In the SQuAD competition, the difference between the best performing systems is usually some fractions of a percent, therefore an improvement of 2–3% might be seen very significant. The drawback of such an improvement is the loss of multilingualism — for each new language one not only has to find a training dataset but also find the linguistic tool that can provide the needed information.

The paper is well-written and very easy to follow, thanks to the clear structure. This paper won the best paper award!

The paper is prepared in frames of the Prêt-à-LLOD project where both Semalytix and SWC are use case partners. The project aims at preparing the linguistic tools and resources to be used in industry, to promote the usage of freely available linguistic (linked) open data.

Conclusions

The workshop produced a very nice impression.

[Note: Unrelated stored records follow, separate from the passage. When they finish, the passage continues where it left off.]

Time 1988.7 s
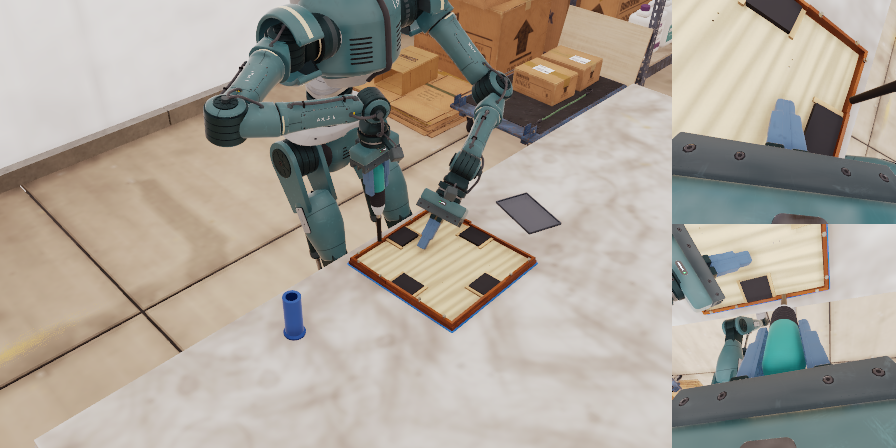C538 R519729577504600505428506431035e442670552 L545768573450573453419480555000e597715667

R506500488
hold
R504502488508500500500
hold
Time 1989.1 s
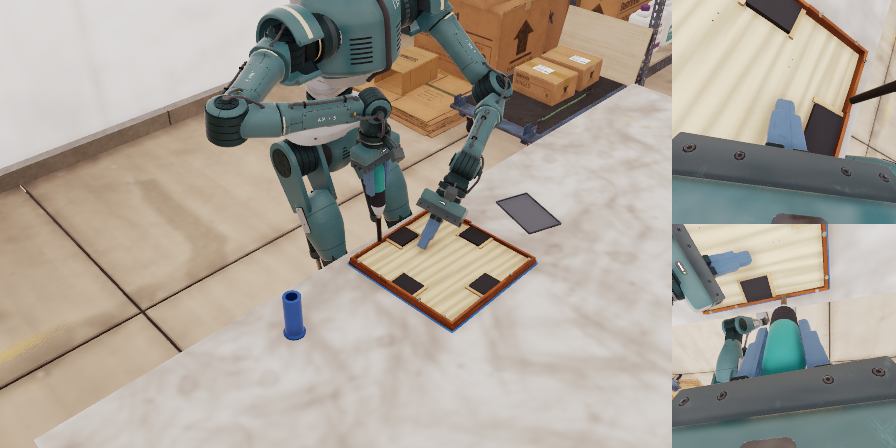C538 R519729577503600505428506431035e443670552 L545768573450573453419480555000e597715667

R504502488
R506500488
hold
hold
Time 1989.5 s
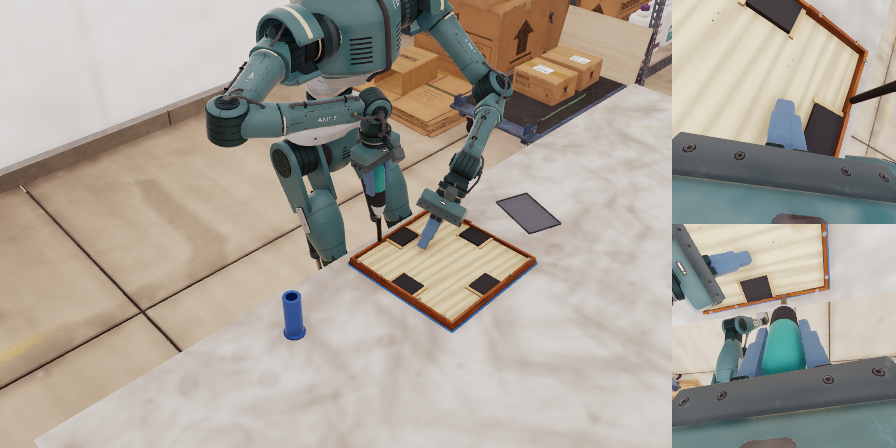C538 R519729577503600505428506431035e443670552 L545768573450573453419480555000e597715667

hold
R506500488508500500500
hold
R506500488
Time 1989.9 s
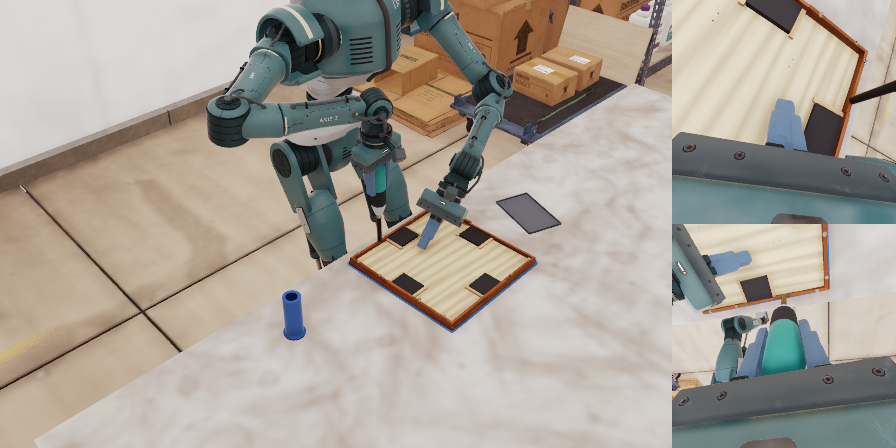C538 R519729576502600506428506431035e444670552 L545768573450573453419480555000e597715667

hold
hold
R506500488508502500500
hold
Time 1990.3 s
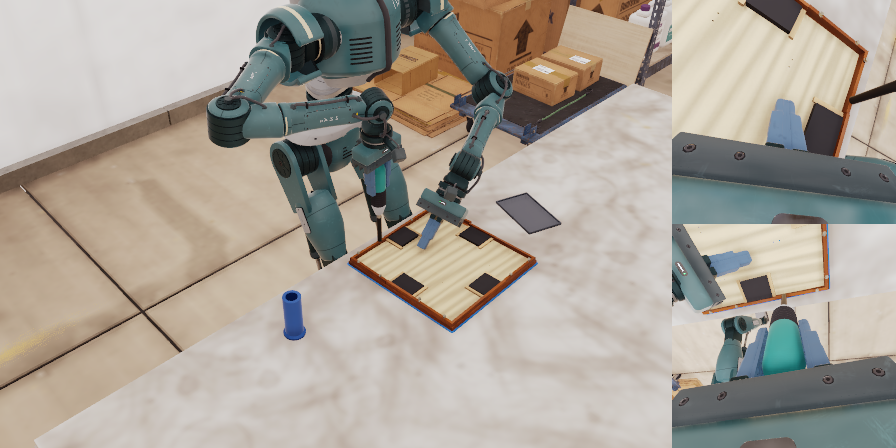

As workshop schedules are not as strict as large conference schedules, there was some time after each talk and the organizers have nicely moderated a discussion around the presented papers. The workshop papers are usually presenting ongoing research or some early discoveries, there was a chance to see promising new research directions and exchange opinions with the authors.

1. In all 4 papers that we review in this blog post, we see the direction of using DL for the benefit of KG. Indeed, link prediction with hyperbolic embeddings → expand KG, recognition of new entities and relation extraction →expand KG, better QA → better fact extraction →expand KG. We might only say that in the Word in Context challenge another direction is explored: WordNet (also a KG) actually helps to solve the task and WordNet is used intensively in the approach that showed better results in the challenge. We are not sure if this fact — exploration of mostly one direction — is a coincidence or a general tendency. Anyway, this is a nice motivation for the researchers to more intensively explore another direction as well — use KGs to improve the DL systems.
2. The usage of deep learning technologies to get a better understanding of the semantics of data has different applications. Many are connected to natural language understanding — including the works on Part-of-speech Tagging for Chinese Social Media Texts with Foreign Words and Learning Household Task Knowledge from WikiHow Descriptions. However, NLU is not the only application domain, consider at least link prediction by Agibetov et al.
3. The presented works inspire for further experiments. At least the applications to (enterprise) KGs clearly promise additional functionalities and/or other potential improvements.